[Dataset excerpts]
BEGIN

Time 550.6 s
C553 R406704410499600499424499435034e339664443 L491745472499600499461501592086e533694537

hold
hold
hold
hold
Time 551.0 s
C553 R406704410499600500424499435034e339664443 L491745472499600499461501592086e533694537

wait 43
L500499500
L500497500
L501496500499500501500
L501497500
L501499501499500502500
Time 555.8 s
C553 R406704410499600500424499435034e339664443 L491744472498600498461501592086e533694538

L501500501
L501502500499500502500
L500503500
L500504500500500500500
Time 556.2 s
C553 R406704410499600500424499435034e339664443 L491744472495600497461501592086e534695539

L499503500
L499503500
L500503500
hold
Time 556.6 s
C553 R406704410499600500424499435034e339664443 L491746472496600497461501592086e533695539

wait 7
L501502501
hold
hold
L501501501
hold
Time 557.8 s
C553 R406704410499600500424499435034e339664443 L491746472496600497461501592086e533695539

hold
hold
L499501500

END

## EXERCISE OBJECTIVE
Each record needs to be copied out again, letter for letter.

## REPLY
Time 550.6 s
C553 R406704410499600499424499435034e339664443 L491745472499600499461501592086e533694537

hold
hold
hold
hold
Time 551.0 s
C553 R406704410499600500424499435034e339664443 L491745472499600499461501592086e533694537

wait 43
L500499500
L500497500
L501496500499500501500
L501497500
L501499501499500502500
Time 555.8 s
C553 R406704410499600500424499435034e339664443 L491744472498600498461501592086e533694538

L501500501
L501502500499500502500
L500503500
L500504500500500500500
Time 556.2 s
C553 R406704410499600500424499435034e339664443 L491744472495600497461501592086e534695539

L499503500
L499503500
L500503500
hold
Time 556.6 s
C553 R406704410499600500424499435034e339664443 L491746472496600497461501592086e533695539

wait 7
L501502501
hold
hold
L501501501
hold
Time 557.8 s
C553 R406704410499600500424499435034e339664443 L491746472496600497461501592086e533695539

hold
hold
L499501500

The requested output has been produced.